The influence of a surface in the non-retarded interaction between two atoms
Reinaldo de Melo e Souza, W. J. M. Kort-Kamp, F. S. S. Rosa, C., Farina

TL;DR
This paper derives analytical formulas for non-additive dispersive interactions between two atoms near arbitrary conducting surfaces in the non-retarded regime, revealing how surfaces influence atomic forces with potential experimental relevance.
Contribution
It introduces a mapping of a three-body quantum problem into a two-body electrostatic problem, providing new analytical tools for surface-atom interaction analysis.
Findings
Non-additivity effects can be significant near surfaces.
Surface shape and configuration alter atomic interaction strength.

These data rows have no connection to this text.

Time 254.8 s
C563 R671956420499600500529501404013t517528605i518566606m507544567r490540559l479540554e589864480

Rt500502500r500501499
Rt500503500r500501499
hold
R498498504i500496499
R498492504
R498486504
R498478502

Interactions are suppressed in certain geometries like plate capacitors.
Abstract
In this work we obtain analytical expressions for the non-additivity effects in the dispersive interaction between two atoms and perfectly conducting surface of arbitrary shape in the non-retarded regime. We show that this three bodies quantum-mechanical problem can be solved by mapping it into a two-bodies electrostatic one. We apply the general formulas developed in this paper in several examples. Firstly we re-derive the London interaction as a particular case of our formalism. Then we treat two atoms in the presence of a plane, re-obtained the result displayed in the literature. After we add some new examples. A particularly interesting one is two atoms inside a plate capacitor, a situation where non-additivity is very manifest since the plates lead to the exponentially suppression of the interaction of the atoms, provided the atoms are separated by a distance of the order of the…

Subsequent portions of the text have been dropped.